I began covering Scott Fadness in 2012 when starting this blog and covering the Fishers Town Council. Fadness was the town manager at the time, working for a 7-member town council.
His job was to listen during the meetings and respond to what the council wanted the staff to handle. After a long town council discussion on a given issue, Town Manager Fadness would often respond, “You’ve given us some work to do.”
When residents of Fishers voted in a November 2012 referendum to become a second class city, the assumption was Scott Fadness would likely leave for another position somewhere as a town manager or similar job. When that didn’t happen, I suspected there were people in high places encouraging him to become a candidate for Mayor of the new City of Fishers.
He did run and assumed office in 2015. He has been there ever since, and faces no opposition in the upcoming city election, meaning his mayoral term lasts four more years.
When Town Manager Fadness became Mayor Fadness, his priorities and style of governing became clear. His first initiative was mental health, one he continues to advocate to this day. That may seem fairly uncontroversial and I would agree, but there have been residents and families in this city that have benefited.
However, when the COVID pandemic hit, he decided the only way to get a handle on testing in the early stages of COVID was to begin his own testing program by creating a city health department. Fishers is only one of a handful of cities with its own health department, but Mayor Fadness felt strongly an aggressive approach was needed to deal with the health emergency.
Mayor Fadness took a lot of political heat for creating the Health Department, particularly from people at the county level of government, but he felt strongly it was needed and moved forward anyway. The Fishers Health Department is still in business under the leadership of Public Health Director Monica Heltz, and by all measures, the department appears to be doing well.

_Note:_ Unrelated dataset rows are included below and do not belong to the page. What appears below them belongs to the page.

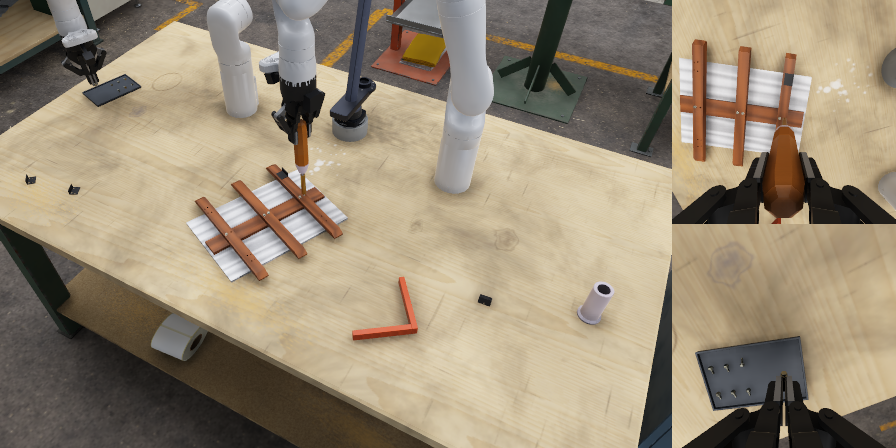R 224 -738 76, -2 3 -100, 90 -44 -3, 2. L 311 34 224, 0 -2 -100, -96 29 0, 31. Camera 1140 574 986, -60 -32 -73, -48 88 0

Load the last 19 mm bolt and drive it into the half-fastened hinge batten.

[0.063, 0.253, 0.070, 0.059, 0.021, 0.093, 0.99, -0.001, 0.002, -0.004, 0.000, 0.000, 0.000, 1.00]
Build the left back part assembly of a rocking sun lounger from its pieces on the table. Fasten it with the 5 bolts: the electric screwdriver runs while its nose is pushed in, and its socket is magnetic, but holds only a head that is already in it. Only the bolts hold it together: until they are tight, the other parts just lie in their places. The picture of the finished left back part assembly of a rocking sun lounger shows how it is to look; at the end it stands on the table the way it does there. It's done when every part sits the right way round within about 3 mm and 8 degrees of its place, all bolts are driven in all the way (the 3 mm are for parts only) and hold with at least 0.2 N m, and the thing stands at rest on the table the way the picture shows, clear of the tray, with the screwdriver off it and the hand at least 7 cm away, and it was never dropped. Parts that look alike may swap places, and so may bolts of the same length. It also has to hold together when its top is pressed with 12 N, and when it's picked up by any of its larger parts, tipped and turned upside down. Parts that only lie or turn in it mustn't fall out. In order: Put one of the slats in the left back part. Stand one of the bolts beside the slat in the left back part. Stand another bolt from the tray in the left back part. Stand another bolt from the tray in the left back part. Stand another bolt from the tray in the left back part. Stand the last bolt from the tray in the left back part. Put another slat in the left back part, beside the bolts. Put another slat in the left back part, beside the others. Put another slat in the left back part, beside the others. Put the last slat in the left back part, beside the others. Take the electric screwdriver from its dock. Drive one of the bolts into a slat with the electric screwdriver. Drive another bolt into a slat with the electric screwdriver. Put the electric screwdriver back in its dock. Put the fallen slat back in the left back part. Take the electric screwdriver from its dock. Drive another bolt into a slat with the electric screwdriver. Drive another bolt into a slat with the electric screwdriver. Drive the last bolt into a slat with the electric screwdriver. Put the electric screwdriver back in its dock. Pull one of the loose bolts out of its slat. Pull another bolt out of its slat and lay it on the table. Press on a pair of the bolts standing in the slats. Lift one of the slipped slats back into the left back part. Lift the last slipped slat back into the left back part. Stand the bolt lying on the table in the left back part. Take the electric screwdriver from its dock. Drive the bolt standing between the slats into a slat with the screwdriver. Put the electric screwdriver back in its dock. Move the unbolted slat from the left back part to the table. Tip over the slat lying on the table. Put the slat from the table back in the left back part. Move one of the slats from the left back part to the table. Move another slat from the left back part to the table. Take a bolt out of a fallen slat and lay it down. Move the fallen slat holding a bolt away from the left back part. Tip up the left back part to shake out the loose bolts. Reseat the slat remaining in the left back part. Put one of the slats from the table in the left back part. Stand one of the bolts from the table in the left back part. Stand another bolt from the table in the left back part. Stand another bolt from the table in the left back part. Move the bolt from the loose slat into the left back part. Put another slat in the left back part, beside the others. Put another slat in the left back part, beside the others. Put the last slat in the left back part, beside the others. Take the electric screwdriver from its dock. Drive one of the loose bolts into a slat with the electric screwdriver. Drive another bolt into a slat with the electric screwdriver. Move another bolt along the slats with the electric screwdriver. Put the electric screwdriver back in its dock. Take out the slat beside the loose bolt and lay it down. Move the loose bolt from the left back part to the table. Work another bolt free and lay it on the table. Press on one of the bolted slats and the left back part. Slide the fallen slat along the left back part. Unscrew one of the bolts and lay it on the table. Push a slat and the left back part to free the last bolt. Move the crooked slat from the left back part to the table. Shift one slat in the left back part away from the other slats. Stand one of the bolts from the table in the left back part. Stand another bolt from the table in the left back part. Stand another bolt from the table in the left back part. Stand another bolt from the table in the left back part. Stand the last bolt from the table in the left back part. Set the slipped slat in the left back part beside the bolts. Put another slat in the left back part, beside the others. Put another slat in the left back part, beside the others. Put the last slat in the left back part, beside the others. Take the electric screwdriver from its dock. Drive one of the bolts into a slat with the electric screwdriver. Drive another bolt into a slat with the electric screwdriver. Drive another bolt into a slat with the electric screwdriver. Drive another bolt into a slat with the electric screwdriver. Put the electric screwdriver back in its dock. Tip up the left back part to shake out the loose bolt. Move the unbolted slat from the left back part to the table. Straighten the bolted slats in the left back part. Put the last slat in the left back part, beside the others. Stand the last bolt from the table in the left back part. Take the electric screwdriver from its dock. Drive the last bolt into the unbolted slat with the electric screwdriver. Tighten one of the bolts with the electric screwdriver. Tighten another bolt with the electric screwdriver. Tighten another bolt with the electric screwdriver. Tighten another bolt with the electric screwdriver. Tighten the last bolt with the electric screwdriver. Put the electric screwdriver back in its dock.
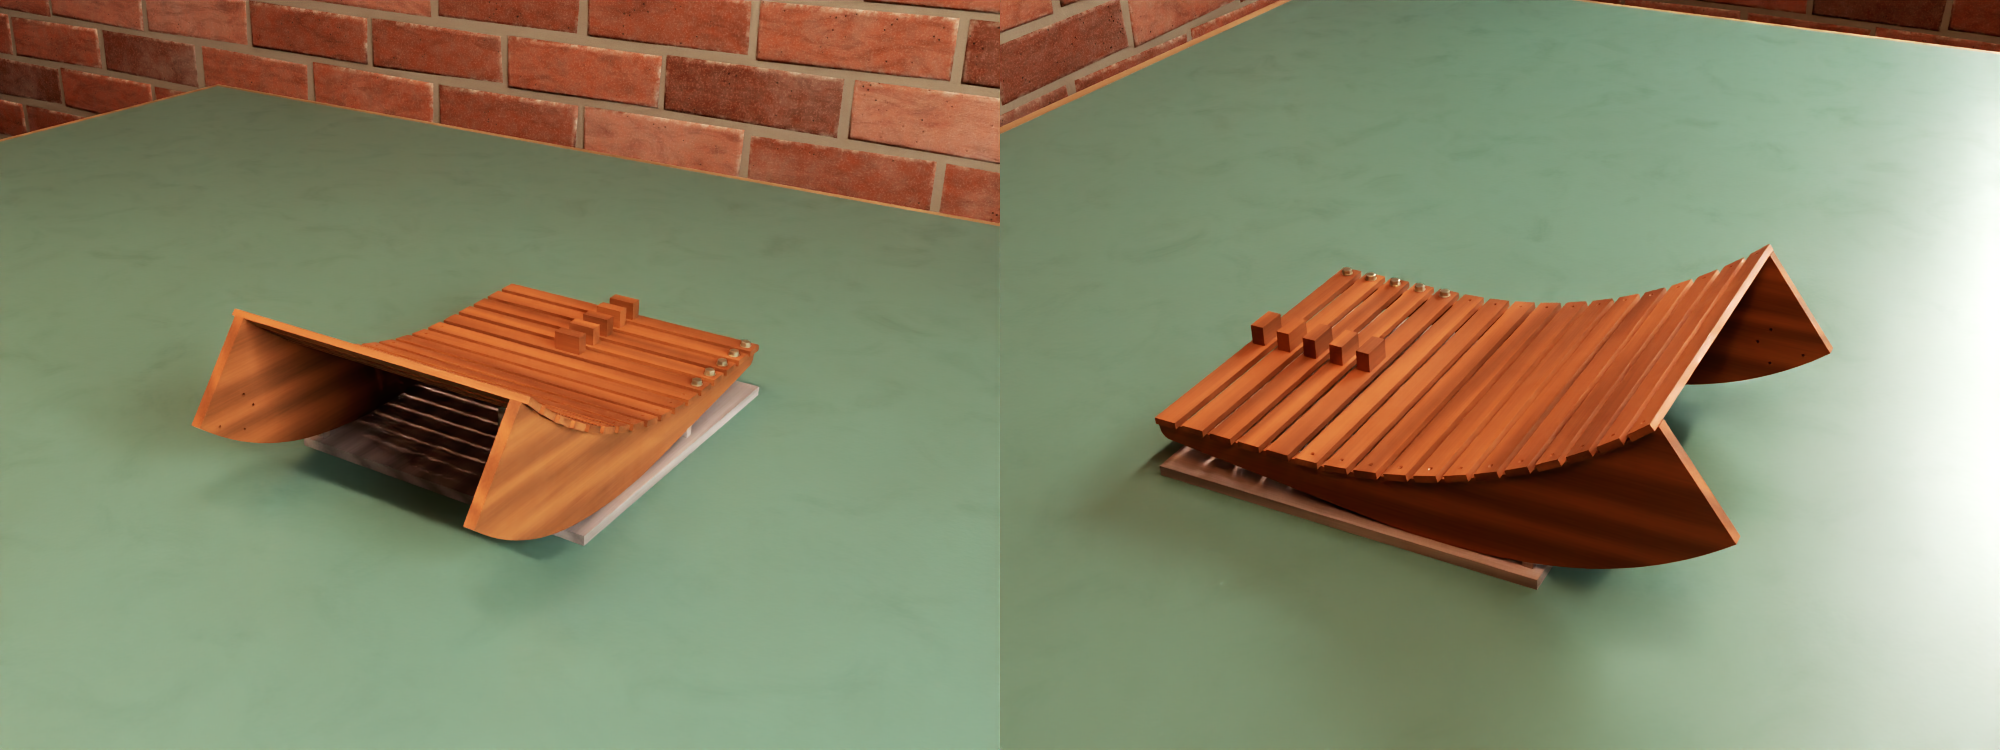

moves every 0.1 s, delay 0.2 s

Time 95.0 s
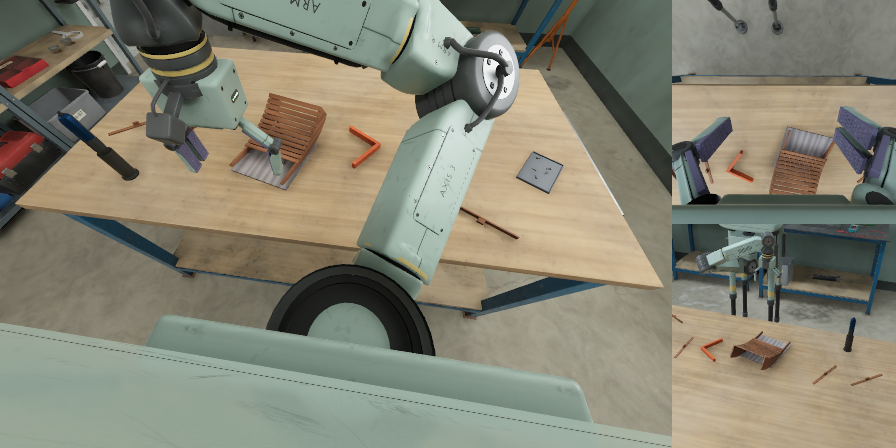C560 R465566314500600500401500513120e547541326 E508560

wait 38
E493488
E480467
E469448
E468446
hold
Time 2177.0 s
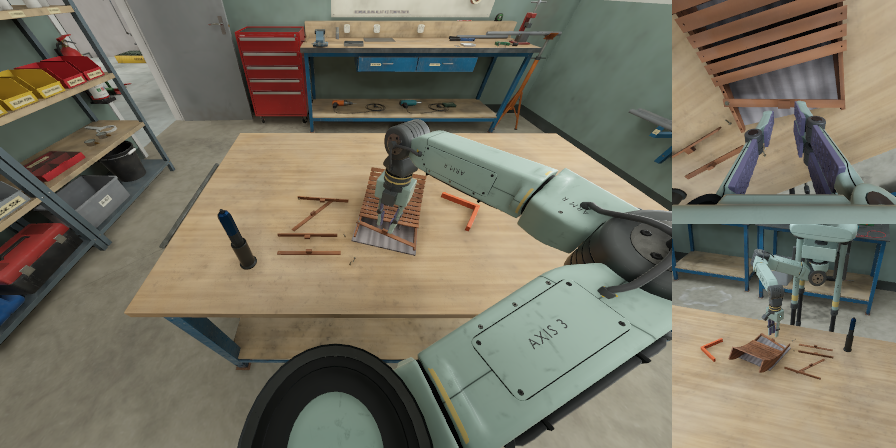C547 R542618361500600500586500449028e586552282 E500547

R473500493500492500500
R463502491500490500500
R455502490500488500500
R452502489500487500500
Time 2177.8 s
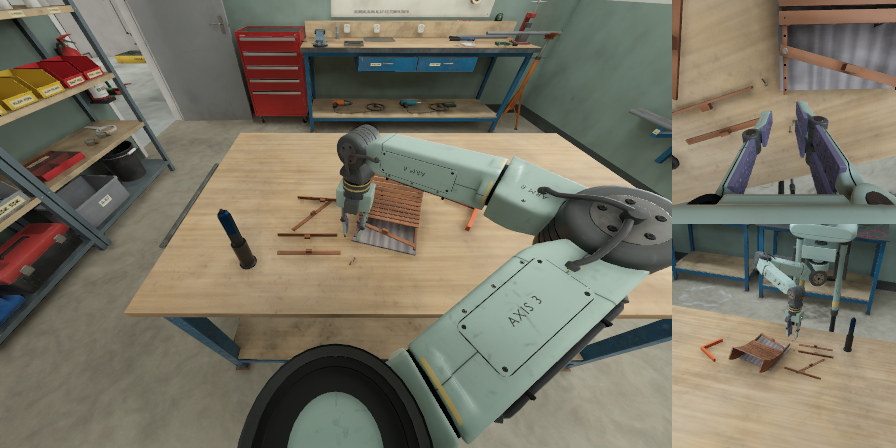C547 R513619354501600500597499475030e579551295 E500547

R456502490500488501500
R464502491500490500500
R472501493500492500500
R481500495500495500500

I go over all this because of a podcast I recorded with Mayor Fadness recently, where we spent the first minutes talking about the controversies surrounding the Hamilton East Library, serving Noblesville and Fishers. I found many of the words he used in that interview words I have heard from him since 2015.
The debate is over a new Library Board policy to review all the books in the teen (or Young Adult) collection of books and move books meeting a specific criteria set out by the board to the adult book collection. It has created lots of publicity state-wide, nation-wide and to a certain extent, the international media has picked up this story.
The mayor says in situations like this, he tries to practice “discipline and humility over cultural matters.” When dealing with emotionally-charged issues, he preaches being “intentional, thoughtful and inclusive.”
I have heard the mayor use the word “thoughtful” often in the many years I have covered him and held podcast discussions with him. He has always shied away from what he sees as issues coming from the far left or the far right. He believes most people living in Fishers are not on the far left or right, but rather in the middle. He would like to see less ideology and more civic-minded people coming together to fashion policy recommendations and solve problems.
Fadness also indicated in the recent podcast interview that he is asked multiple times nearly every week to make a statement about this or that issue. He made it clear to me he has decided not to issue constant statements about most of the issues when pitched to him by someone or some group of people locally.
However, he has chosen to speak on the library board issue because it has generated publicity about Fishers and it is not generally positive. As always, Mayor Scott Fadness is measured in his language and continues to believe in reaching some solution that the community can generally support on an issue such as the local library.
This is the Scott Fadness I have covered nearly 12 years.